【文本生成评价指标】文本生成客观评价指标总结py

这篇博客是对来自betheme.net网站的一篇博客文本生成客观评价指标总结的整理和扩充。
检查了其中代码是否可用,链接是否真实,并对错误代码修改。部分代码已在博主博客中实现,并附传送链接。

1.基于词重叠的评价指标

基于词重叠的评价指标关注词汇分布的相似性,主要包括BLEU、ROUGE、METEOR、NIST和distinct. 其中BLEU和METEOR常用于机器翻译任务,ROUGE常用于自动文本摘要。

(1) BLEU(Bilingual Evaluation Understudy)

关注精确率,计算生成文本中n-gram出现在参照文本中的比例,适用于数据集量级,在句子级表现不佳。

  • 相关文章:Bleu: a Method for Automatic Evaluation of Machine Translation
  • 代码实现:【文本生成评价指标】 BLEU原理及代码示例py

(2) ROUGE(Recall-Oriented Understudy for Gisting Evaluation)

是对BLEU的改进,关注召回率,计算参照文本中n-gram出现在生成文本中的比例,又可细分为ROUGE-N、ROUGE-L、ROUGE-W、ROUGE-S.

  • 相关文章:Rouge: A package for automatic evaluation of summaries
  • 代码实现:【文本生成评价指标】 ROUGE原理及代码示例py

(3) METEOR

是对BLEU的改进,考虑了生成文本与参照文本之间的对齐关系,使用WordNet计算特定的序列匹配,同义词,词根和词缀,释义之间的匹配关系。

  • 相关文章:METEOR: An Automatic Metric for MT Evaluation with Improved Correlation with Human Judgments
  • 代码实现:【文本生成评价指标】 METEOR原理及代码示例py

(4) NIST(National Institute of standards and Technology)

是对BLEU的改进,引入了每个n-gram的信息量的概念。

  • 代码实现:机器翻译评测——BLEU改进后的NIST算法

(5) DISTINCT

用于评价生成文本的多样性,计算生成文本中不重复的n-gram数量与n-gram总数量的比值。

  • 相关文章:A diversity-promoting objective function for neural conversation models
  • 代码实现:【文本生成评价指标】 DISTINCT原理及代码示例py

2.基于词向量的评价指标

基于词向量的评价指标关注语义分布的相似性,主要包括 Embedding Average Score、Greedy Matching Score、Vector Extrema Score.

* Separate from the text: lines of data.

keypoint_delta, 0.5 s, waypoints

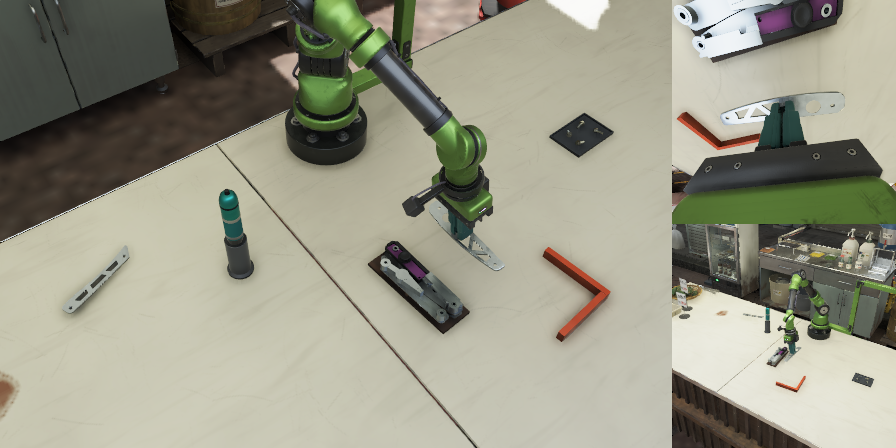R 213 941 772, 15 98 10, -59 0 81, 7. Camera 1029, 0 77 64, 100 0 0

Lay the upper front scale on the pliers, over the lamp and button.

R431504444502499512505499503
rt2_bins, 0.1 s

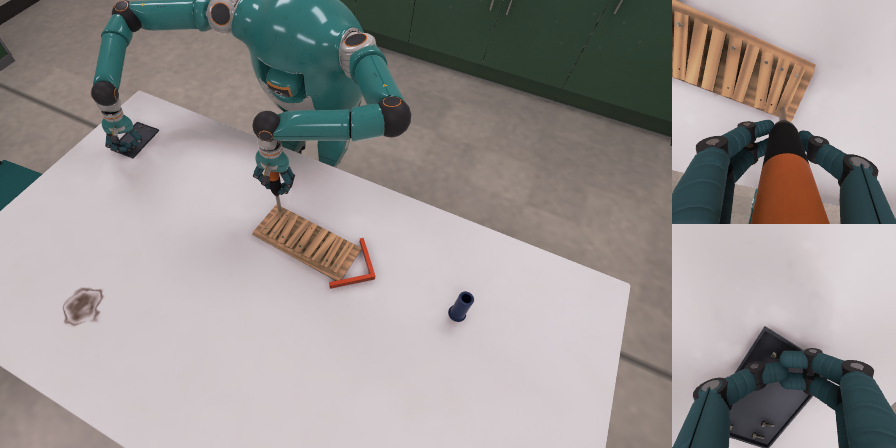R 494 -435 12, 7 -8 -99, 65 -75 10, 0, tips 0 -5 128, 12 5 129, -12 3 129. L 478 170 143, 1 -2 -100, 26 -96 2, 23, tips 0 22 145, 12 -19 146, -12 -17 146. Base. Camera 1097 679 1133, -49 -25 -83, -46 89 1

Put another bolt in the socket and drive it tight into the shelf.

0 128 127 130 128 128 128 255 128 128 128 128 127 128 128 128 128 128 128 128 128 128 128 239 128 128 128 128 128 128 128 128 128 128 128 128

(1) Embedding Average Score

分别对参照文本和生成文本的词向量取平均,作为二者的文本特征,然后计算二者的余弦相似度。

(2) Greedy Matching Score

取参照文本和生成文本最相似的一对单词的词向量的余弦相似度作为二者的相似度。

(3) Embedding Average Score

分别对参照文本和生成文本,取句中各单词词向量每个维度的最大值作为句子向量对应维度的最大值,得到两个句向量,然后计算二者的余弦相似度。

基于词重叠的评价指标(BLEU、ROUGE、METEOR)和基于词向量的评价指标(Embedding Average Score、Greedy Matching Score、Vector Extrema Score)相关代码直接调用nlg-eval实现,nlg-eval安装参考此篇博文。

from nlgeval import NLGEval

references = ["This is a cat", "This is a feline"]
predictions = ["This is my cat"]

references = [[r] for r in references]
nlgeval_ = NLGEval()
ans = nlgeval_.compute_metrics(hyp_list=predictions,ref_list = references)
print(ans)

''' {
	'Bleu_1': 0.7499999996250004, 
	'Bleu_2': 0.4999999997291671, 
	'Bleu_3': 4.999999996944452e-06, 
	'Bleu_4': 1.8803015450937985e-08, 
	'METEOR': 0.8559670781893004, 
	'ROUGE_L': 0.75, 
	'CIDEr': 0.0, 
	'SkipThoughtCS': 0.85018563, 
	'EmbeddingAverageCosineSimilarity': 0.810215, 
	'EmbeddingAverageCosineSimilairty': 0.810215, 
	'VectorExtremaCosineSimilarity': 0.77313, 
	'GreedyMatchingScore': 0.867042
 }'''

3.基于语言模型的评价指标

基于语言模型的评价指标通过使用语言模型,来计算参照文本和生成文本的相似度,主要包括BertScore、BARTScore、MoverScore、BLEURT及Perplexity.

(1) BertScore

对生成文本和参照文本(word piece进行tokenize)分别用bert提取特征,然后对两个句子的每一个词分别计算内积,可以得到一个相似性矩阵。基于这个矩阵,分别对参照文本和生成文本进行最大相似性得分的累加然后归一化,得到bertscore的precision,recall和F1值。

相关文章:BERTScore: Evaluating Text Generation with BERT (ICLR 2020)
代码链接:https://github.com/Tiiiger/bert_score

from bert_score import score
def BertScore(predictions, references):
	P, R, F1 = score(predictions, references, lang="en", verbose=True, model_type = "distilbert-base-uncased")
	# print(f"System level F1 score: {F1.mean():.3f}")
	return P, R, F1

from bert_score import plot_example
def DrawBertScoreSimilarityMatrix(pred, ref):
	plot_example(pred, ref, lang="en", fname="/data/WWW/extra/metrics/bert_score.png")  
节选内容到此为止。